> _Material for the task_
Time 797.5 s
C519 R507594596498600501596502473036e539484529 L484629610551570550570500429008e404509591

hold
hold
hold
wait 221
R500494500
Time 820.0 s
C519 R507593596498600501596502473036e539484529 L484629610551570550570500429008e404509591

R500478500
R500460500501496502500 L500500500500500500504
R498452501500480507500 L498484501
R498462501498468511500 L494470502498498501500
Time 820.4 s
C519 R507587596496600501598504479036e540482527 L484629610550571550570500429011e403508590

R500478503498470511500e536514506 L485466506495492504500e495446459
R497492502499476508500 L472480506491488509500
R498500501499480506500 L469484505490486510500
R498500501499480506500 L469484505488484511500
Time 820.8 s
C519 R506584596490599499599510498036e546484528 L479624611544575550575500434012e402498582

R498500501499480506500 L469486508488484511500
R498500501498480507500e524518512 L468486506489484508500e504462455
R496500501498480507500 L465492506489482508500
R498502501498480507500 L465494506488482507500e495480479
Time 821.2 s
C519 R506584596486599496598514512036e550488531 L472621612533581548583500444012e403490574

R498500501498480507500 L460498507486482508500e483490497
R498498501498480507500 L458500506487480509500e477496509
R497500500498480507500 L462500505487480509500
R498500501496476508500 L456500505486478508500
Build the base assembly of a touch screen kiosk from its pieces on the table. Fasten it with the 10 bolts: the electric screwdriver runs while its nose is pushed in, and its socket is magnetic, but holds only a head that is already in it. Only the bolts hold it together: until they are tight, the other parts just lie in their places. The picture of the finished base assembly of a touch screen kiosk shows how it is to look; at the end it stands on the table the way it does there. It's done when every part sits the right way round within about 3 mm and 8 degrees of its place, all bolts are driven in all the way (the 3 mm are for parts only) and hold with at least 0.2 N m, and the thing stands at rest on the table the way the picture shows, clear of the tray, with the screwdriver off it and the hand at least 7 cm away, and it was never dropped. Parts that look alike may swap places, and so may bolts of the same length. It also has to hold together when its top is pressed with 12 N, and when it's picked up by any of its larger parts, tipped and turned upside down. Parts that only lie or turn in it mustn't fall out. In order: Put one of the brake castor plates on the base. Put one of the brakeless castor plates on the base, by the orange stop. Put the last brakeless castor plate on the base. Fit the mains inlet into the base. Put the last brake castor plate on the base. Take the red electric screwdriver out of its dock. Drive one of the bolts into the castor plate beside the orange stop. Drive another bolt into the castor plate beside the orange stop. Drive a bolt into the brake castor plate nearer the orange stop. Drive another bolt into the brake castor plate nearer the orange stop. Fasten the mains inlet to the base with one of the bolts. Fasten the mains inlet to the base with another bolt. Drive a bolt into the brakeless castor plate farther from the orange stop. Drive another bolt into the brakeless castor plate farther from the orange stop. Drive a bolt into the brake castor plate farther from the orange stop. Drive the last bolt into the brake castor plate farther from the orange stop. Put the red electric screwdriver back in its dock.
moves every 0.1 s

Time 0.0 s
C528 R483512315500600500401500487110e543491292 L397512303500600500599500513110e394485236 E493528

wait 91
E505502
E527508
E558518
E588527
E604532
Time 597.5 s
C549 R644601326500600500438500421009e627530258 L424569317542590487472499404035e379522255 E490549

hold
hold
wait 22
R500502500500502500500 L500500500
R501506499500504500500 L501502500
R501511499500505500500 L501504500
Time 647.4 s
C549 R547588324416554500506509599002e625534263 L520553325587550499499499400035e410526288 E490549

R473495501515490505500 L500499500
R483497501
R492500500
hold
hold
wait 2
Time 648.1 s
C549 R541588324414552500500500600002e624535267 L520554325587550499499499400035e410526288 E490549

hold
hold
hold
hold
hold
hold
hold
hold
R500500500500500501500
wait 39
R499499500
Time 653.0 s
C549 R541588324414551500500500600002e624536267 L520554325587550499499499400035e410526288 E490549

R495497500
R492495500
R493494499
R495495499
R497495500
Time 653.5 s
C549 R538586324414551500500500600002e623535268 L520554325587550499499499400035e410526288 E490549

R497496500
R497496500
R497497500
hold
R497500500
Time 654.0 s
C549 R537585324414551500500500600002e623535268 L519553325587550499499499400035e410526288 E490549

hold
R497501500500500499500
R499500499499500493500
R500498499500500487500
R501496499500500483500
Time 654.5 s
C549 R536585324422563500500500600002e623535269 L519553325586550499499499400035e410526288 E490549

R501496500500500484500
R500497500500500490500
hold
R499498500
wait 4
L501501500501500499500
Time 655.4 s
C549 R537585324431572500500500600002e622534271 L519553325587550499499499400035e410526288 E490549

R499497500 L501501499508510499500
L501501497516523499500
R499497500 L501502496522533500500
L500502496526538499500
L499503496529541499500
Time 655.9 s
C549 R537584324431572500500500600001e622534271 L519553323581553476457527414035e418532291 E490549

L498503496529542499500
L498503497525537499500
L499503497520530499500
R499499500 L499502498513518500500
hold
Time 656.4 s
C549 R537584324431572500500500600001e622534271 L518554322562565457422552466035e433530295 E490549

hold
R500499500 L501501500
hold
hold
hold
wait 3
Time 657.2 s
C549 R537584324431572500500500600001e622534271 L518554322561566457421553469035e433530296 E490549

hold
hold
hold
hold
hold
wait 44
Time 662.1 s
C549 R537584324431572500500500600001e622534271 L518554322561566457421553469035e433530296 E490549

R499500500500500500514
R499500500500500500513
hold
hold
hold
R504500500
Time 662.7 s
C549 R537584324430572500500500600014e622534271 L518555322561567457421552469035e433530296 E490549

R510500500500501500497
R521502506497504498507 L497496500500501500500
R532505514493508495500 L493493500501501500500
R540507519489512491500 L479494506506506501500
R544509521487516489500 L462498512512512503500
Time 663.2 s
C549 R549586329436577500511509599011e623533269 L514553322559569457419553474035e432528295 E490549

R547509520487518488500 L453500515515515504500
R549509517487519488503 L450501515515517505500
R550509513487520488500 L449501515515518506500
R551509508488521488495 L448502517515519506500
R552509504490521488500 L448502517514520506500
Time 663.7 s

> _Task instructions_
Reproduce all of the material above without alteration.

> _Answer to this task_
Time 797.5 s
C519 R507594596498600501596502473036e539484529 L484629610551570550570500429008e404509591

hold
hold
hold
wait 221
R500494500
Time 820.0 s
C519 R507593596498600501596502473036e539484529 L484629610551570550570500429008e404509591

R500478500
R500460500501496502500 L500500500500500500504
R498452501500480507500 L498484501
R498462501498468511500 L494470502498498501500
Time 820.4 s
C519 R507587596496600501598504479036e540482527 L484629610550571550570500429011e403508590

R500478503498470511500e536514506 L485466506495492504500e495446459
R497492502499476508500 L472480506491488509500
R498500501499480506500 L469484505490486510500
R498500501499480506500 L469484505488484511500
Time 820.8 s
C519 R506584596490599499599510498036e546484528 L479624611544575550575500434012e402498582

R498500501499480506500 L469486508488484511500
R498500501498480507500e524518512 L468486506489484508500e504462455
R496500501498480507500 L465492506489482508500
R498502501498480507500 L465494506488482507500e495480479
Time 821.2 s
C519 R506584596486599496598514512036e550488531 L472621612533581548583500444012e403490574

R498500501498480507500 L460498507486482508500e483490497
R498498501498480507500 L458500506487480509500e477496509
R497500500498480507500 L462500505487480509500
R498500501496476508500 L456500505486478508500
Build the base assembly of a touch screen kiosk from its pieces on the table. Fasten it with the 10 bolts: the electric screwdriver runs while its nose is pushed in, and its socket is magnetic, but holds only a head that is already in it. Only the bolts hold it together: until they are tight, the other parts just lie in their places. The picture of the finished base assembly of a touch screen kiosk shows how it is to look; at the end it stands on the table the way it does there. It's done when every part sits the right way round within about 3 mm and 8 degrees of its place, all bolts are driven in all the way (the 3 mm are for parts only) and hold with at least 0.2 N m, and the thing stands at rest on the table the way the picture shows, clear of the tray, with the screwdriver off it and the hand at least 7 cm away, and it was never dropped. Parts that look alike may swap places, and so may bolts of the same length. It also has to hold together when its top is pressed with 12 N, and when it's picked up by any of its larger parts, tipped and turned upside down. Parts that only lie or turn in it mustn't fall out. In order: Put one of the brake castor plates on the base. Put one of the brakeless castor plates on the base, by the orange stop. Put the last brakeless castor plate on the base. Fit the mains inlet into the base. Put the last brake castor plate on the base. Take the red electric screwdriver out of its dock. Drive one of the bolts into the castor plate beside the orange stop. Drive another bolt into the castor plate beside the orange stop. Drive a bolt into the brake castor plate nearer the orange stop. Drive another bolt into the brake castor plate nearer the orange stop. Fasten the mains inlet to the base with one of the bolts. Fasten the mains inlet to the base with another bolt. Drive a bolt into the brakeless castor plate farther from the orange stop. Drive another bolt into the brakeless castor plate farther from the orange stop. Drive a bolt into the brake castor plate farther from the orange stop. Drive the last bolt into the brake castor plate farther from the orange stop. Put the red electric screwdriver back in its dock.
moves every 0.1 s

Time 0.0 s
C528 R483512315500600500401500487110e543491292 L397512303500600500599500513110e394485236 E493528

wait 91
E505502
E527508
E558518
E588527
E604532
Time 597.5 s
C549 R644601326500600500438500421009e627530258 L424569317542590487472499404035e379522255 E490549

hold
hold
wait 22
R500502500500502500500 L500500500
R501506499500504500500 L501502500
R501511499500505500500 L501504500
Time 647.4 s
C549 R547588324416554500506509599002e625534263 L520553325587550499499499400035e410526288 E490549

R473495501515490505500 L500499500
R483497501
R492500500
hold
hold
wait 2
Time 648.1 s
C549 R541588324414552500500500600002e624535267 L520554325587550499499499400035e410526288 E490549

hold
hold
hold
hold
hold
hold
hold
hold
R500500500500500501500
wait 39
R499499500
Time 653.0 s
C549 R541588324414551500500500600002e624536267 L520554325587550499499499400035e410526288 E490549

R495497500
R492495500
R493494499
R495495499
R497495500
Time 653.5 s
C549 R538586324414551500500500600002e623535268 L520554325587550499499499400035e410526288 E490549

R497496500
R497496500
R497497500
hold
R497500500
Time 654.0 s
C549 R537585324414551500500500600002e623535268 L519553325587550499499499400035e410526288 E490549

hold
R497501500500500499500
R499500499499500493500
R500498499500500487500
R501496499500500483500
Time 654.5 s
C549 R536585324422563500500500600002e623535269 L519553325586550499499499400035e410526288 E490549

R501496500500500484500
R500497500500500490500
hold
R499498500
wait 4
L501501500501500499500
Time 655.4 s
C549 R537585324431572500500500600002e622534271 L519553325587550499499499400035e410526288 E490549

R499497500 L501501499508510499500
L501501497516523499500
R499497500 L501502496522533500500
L500502496526538499500
L499503496529541499500
Time 655.9 s
C549 R537584324431572500500500600001e622534271 L519553323581553476457527414035e418532291 E490549

L498503496529542499500
L498503497525537499500
L499503497520530499500
R499499500 L499502498513518500500
hold
Time 656.4 s
C549 R537584324431572500500500600001e622534271 L518554322562565457422552466035e433530295 E490549

hold
R500499500 L501501500
hold
hold
hold
wait 3
Time 657.2 s
C549 R537584324431572500500500600001e622534271 L518554322561566457421553469035e433530296 E490549

hold
hold
hold
hold
hold
wait 44
Time 662.1 s
C549 R537584324431572500500500600001e622534271 L518554322561566457421553469035e433530296 E490549

R499500500500500500514
R499500500500500500513
hold
hold
hold
R504500500
Time 662.7 s
C549 R537584324430572500500500600014e622534271 L518555322561567457421552469035e433530296 E490549

R510500500500501500497
R521502506497504498507 L497496500500501500500
R532505514493508495500 L493493500501501500500
R540507519489512491500 L479494506506506501500
R544509521487516489500 L462498512512512503500
Time 663.2 s
C549 R549586329436577500511509599011e623533269 L514553322559569457419553474035e432528295 E490549

R547509520487518488500 L453500515515515504500
R549509517487519488503 L450501515515517505500
R550509513487520488500 L449501515515518506500
R551509508488521488495 L448502517515519506500
R552509504490521488500 L448502517514520506500
Time 663.7 s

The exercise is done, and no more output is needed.